‘Disappointing’ unanimous decision invalidated a balanced Massachusetts law ‘that helped protect public safety and ensure women’s access to reproductive health care’
SAN FRANCISCO (June 26, 2014) — The U.S. Supreme Court today struck down a Commonwealth of Massachusetts law barring protests within a 35-foot buffer zone around entrances to abortion clinics. While the San Francisco City Attorney’s Office is still evaluating whether or to what extent San Francisco’s own local buffer zone ordinance may be impacted by today’s unanimous high court decision, Deputy City Attorney Erin Bernstein (who co-authored the San Francisco’s amicus brief in the case along with 17 other local governments) offered the following statement:
“At first glance, today’s U.S. Supreme Court ruling in McCullen v.
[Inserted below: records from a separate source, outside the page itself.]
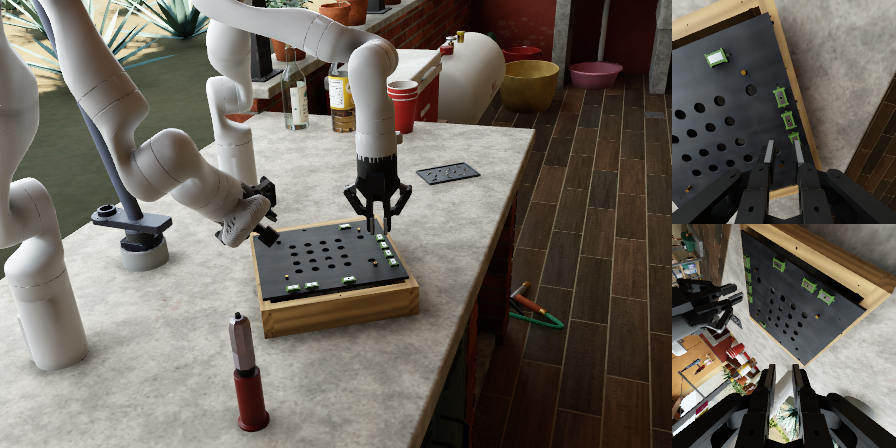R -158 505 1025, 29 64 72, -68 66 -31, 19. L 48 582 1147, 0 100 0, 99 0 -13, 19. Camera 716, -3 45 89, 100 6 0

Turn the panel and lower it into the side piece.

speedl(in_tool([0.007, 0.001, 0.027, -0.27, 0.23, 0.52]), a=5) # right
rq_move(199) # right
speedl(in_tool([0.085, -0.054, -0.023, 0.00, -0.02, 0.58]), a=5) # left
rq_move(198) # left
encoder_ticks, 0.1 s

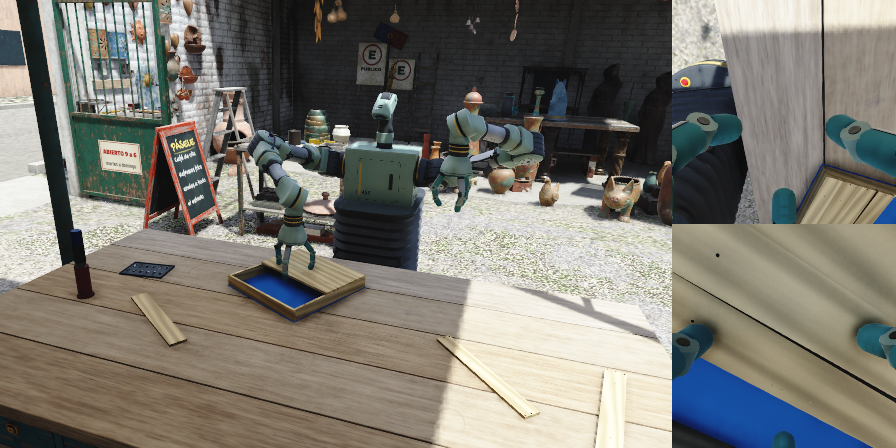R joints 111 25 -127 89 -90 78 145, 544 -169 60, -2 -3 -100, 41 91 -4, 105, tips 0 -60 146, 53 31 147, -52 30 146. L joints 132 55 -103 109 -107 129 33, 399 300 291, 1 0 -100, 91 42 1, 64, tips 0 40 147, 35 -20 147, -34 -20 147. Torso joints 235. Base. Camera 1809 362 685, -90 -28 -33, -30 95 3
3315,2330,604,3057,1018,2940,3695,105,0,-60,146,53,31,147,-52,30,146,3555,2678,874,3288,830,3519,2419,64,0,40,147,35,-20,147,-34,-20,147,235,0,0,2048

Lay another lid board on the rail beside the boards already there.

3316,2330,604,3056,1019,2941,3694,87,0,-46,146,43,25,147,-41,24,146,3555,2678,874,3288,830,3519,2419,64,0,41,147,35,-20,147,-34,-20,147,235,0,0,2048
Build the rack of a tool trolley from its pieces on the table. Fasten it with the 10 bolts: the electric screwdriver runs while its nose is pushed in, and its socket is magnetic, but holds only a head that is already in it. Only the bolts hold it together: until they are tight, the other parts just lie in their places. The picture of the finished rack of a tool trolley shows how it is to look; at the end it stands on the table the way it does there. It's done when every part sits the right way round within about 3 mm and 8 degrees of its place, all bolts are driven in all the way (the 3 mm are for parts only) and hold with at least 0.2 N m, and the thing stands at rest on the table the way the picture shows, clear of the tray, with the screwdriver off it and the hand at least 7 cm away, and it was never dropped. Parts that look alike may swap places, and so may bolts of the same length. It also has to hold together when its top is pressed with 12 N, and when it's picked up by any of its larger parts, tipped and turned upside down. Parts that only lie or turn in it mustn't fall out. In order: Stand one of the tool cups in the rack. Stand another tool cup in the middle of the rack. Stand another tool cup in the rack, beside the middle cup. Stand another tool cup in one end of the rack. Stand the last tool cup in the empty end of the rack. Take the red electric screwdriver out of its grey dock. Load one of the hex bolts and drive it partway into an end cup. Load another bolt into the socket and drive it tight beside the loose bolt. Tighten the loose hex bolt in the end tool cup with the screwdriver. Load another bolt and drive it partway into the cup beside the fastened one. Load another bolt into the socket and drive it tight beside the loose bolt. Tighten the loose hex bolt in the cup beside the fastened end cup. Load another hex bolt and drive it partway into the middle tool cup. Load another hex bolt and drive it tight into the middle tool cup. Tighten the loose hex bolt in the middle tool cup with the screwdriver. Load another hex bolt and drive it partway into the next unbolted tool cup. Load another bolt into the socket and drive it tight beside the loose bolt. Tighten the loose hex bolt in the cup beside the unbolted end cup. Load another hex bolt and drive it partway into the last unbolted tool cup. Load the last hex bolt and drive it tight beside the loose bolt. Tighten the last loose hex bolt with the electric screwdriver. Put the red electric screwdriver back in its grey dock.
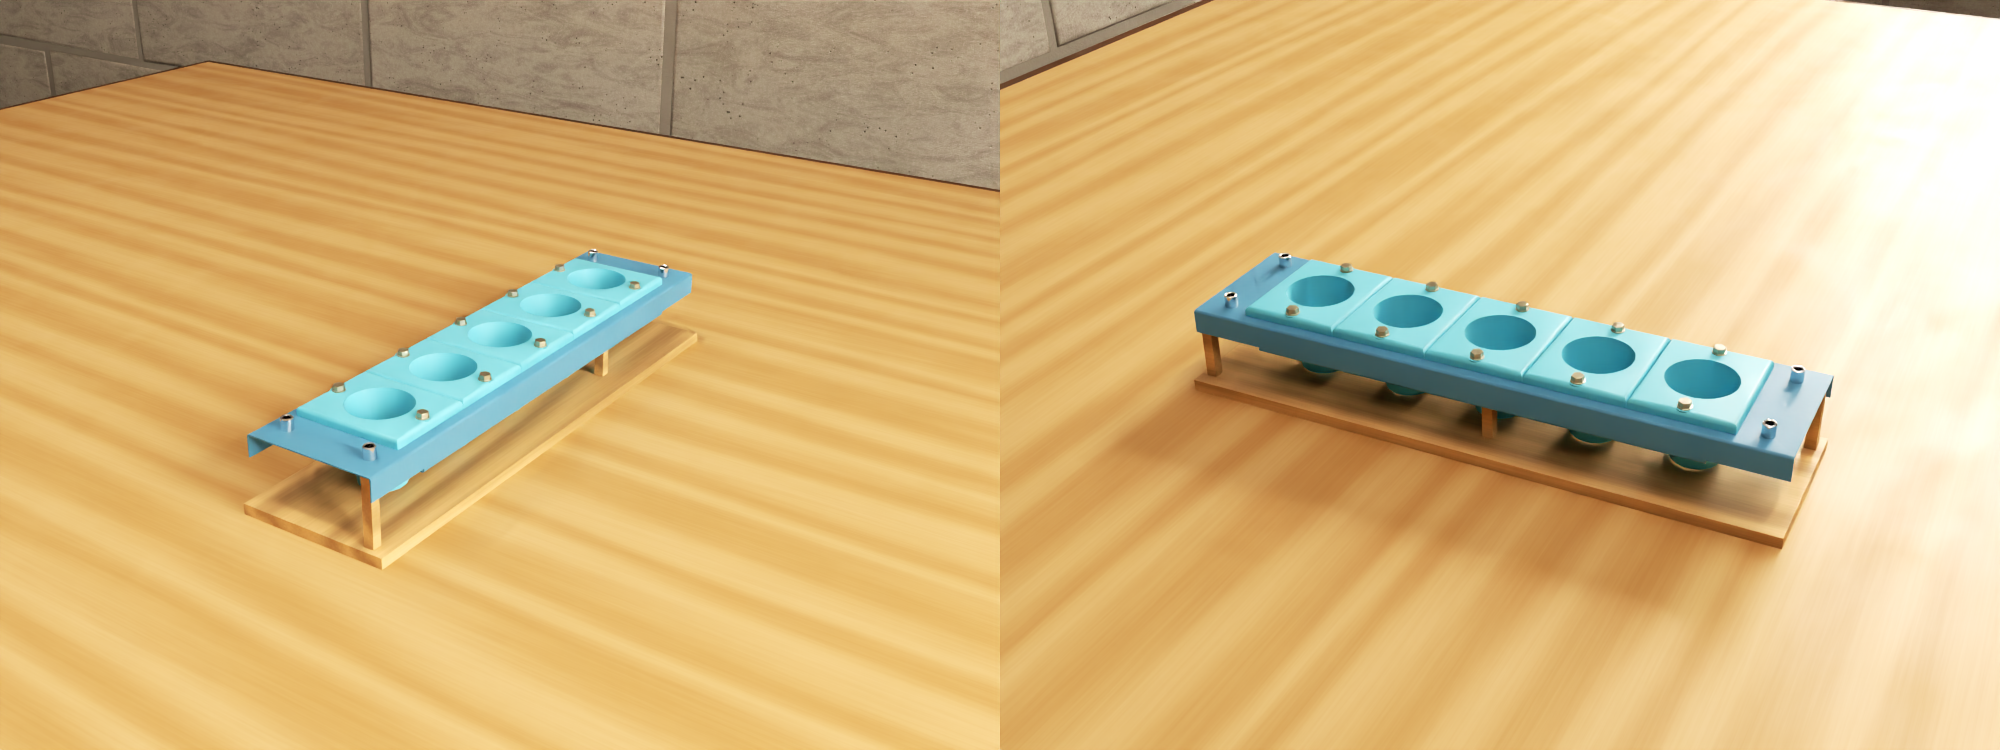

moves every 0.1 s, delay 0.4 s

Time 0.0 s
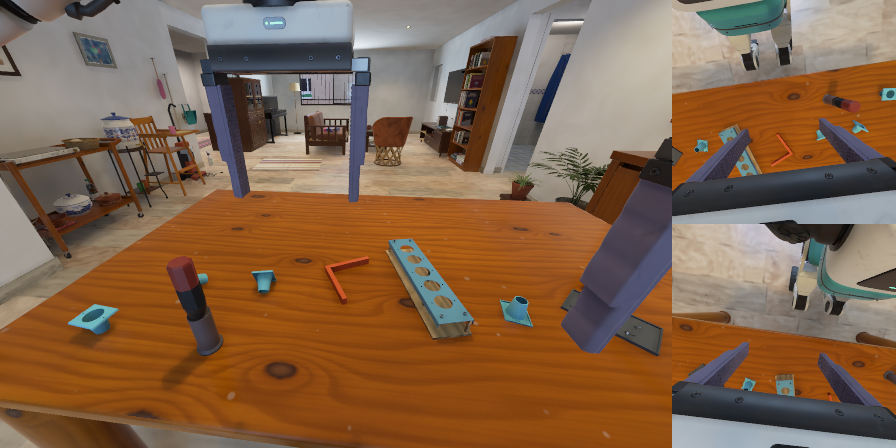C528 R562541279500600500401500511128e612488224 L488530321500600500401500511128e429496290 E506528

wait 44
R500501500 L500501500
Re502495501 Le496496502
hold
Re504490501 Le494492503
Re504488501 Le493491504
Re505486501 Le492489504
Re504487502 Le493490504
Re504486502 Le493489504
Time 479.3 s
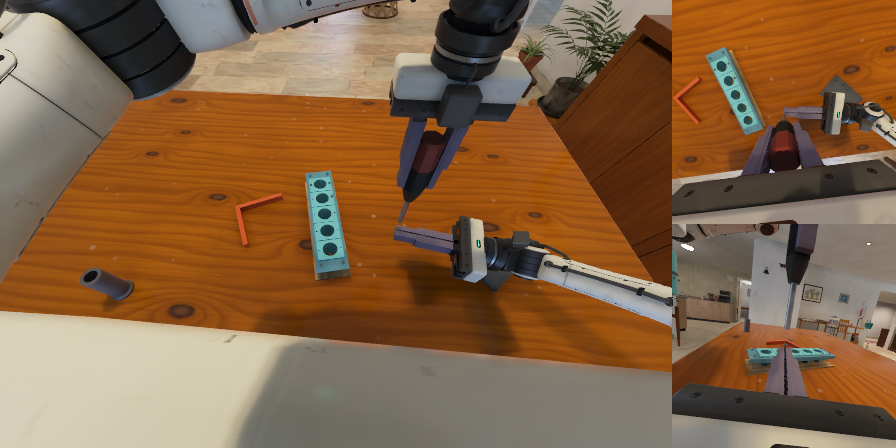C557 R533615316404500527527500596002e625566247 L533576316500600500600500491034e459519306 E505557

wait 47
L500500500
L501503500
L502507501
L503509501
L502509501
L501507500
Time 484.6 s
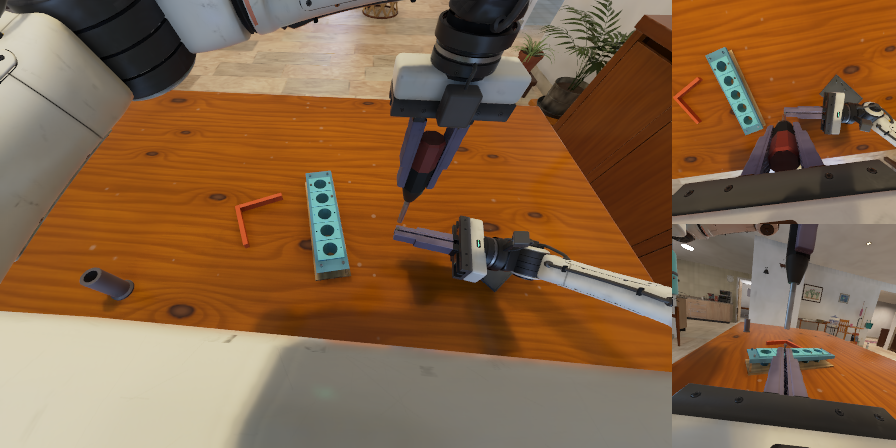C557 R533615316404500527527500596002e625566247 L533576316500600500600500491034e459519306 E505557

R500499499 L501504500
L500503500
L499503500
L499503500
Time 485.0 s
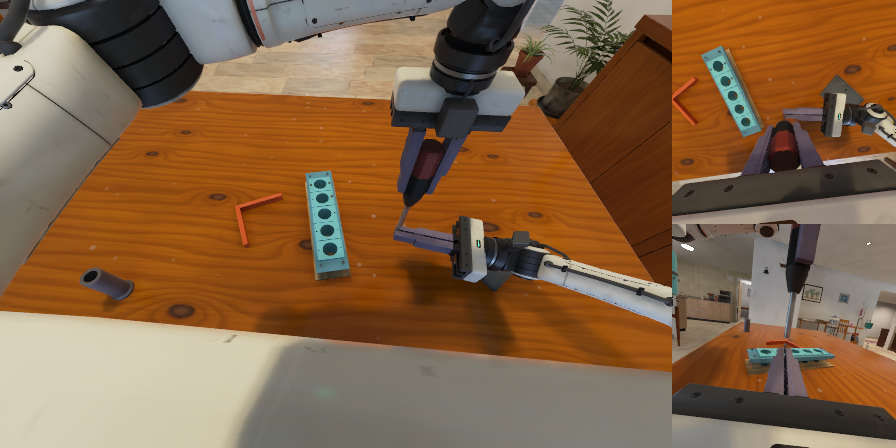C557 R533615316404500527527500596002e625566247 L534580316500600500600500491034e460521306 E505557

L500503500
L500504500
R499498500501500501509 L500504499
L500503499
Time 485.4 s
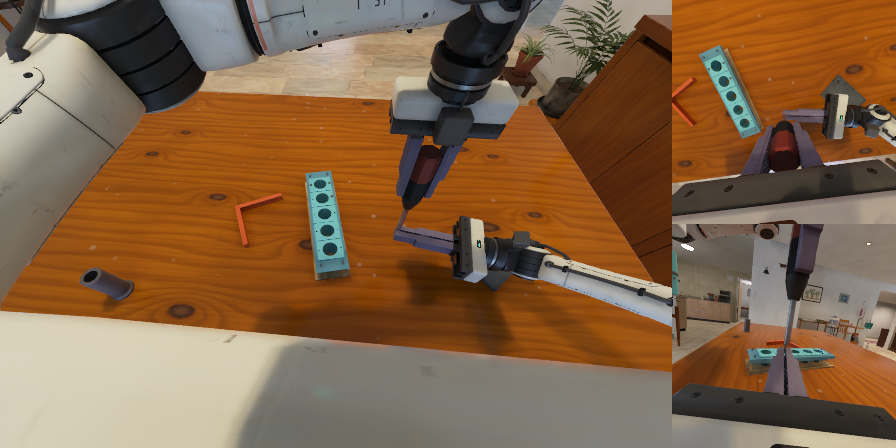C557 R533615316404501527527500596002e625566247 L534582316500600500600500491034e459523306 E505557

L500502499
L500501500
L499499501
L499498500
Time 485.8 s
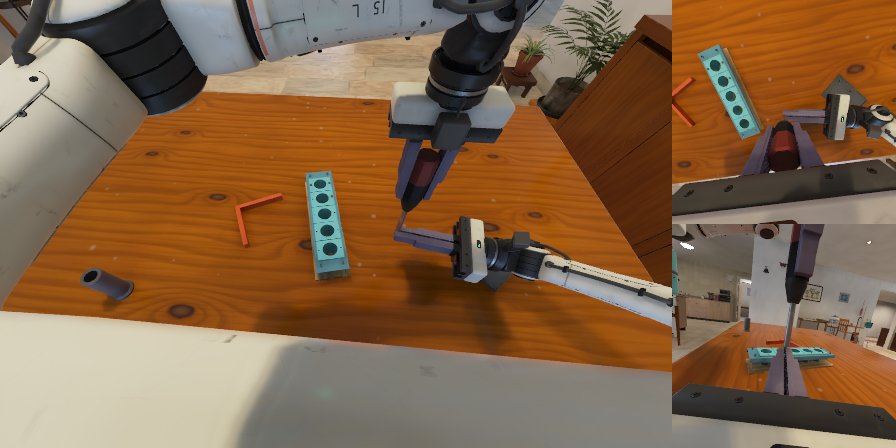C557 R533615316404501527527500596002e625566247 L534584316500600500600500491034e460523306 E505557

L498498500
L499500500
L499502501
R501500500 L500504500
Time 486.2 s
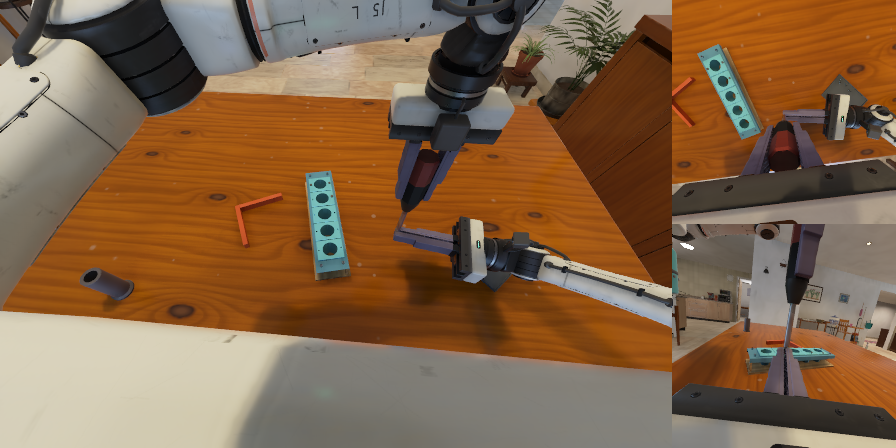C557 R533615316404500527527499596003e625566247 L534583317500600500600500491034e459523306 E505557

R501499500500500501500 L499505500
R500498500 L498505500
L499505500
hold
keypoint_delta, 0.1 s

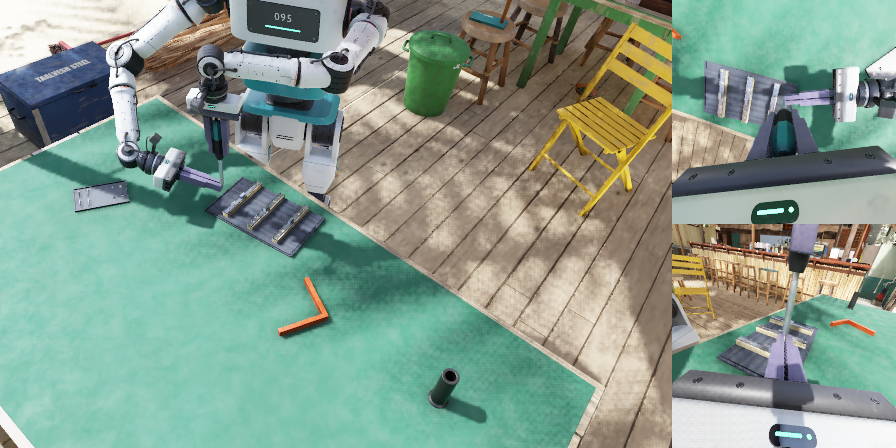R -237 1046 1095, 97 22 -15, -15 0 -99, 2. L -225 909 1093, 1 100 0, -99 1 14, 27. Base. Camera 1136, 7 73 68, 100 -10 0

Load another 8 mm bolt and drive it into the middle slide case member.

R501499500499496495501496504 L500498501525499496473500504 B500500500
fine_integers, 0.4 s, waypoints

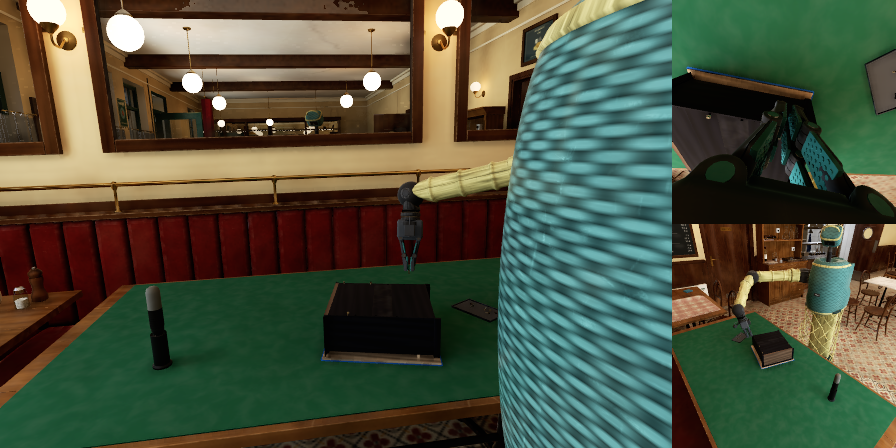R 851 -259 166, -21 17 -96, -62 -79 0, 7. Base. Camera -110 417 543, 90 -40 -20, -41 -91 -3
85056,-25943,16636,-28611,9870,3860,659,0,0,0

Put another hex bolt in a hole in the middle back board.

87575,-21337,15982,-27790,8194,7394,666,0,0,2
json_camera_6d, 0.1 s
Coakley is disappointing,” Deputy San Francisco City Attorney Erin Bernstein said. “The Court appears to have taken away from Massachusetts a balanced and effective law that helped protect public safety and ensure women’s access to reproductive health care. The City Attorney’s Office is closely examining the ruling and evaluating its effect, if any, on San Francisco’s local buffer zone ordinance. For more than a decade, City Attorney Dennis Herrera has worked to make sure that San Franciscans can access constitutionally protected reproductive health care. Our office has worked to overturn federal laws that put barriers between women and the safest medical options available, and we are currently defending the Pregnancy Information Disclosure and Protection Ordinance, which prohibits centers from deceptively advertising to vulnerable women seeking abortion care. Regardless of today’s ruling, City Attorney Herrera will continue protecting women’s safe and timely access to care.”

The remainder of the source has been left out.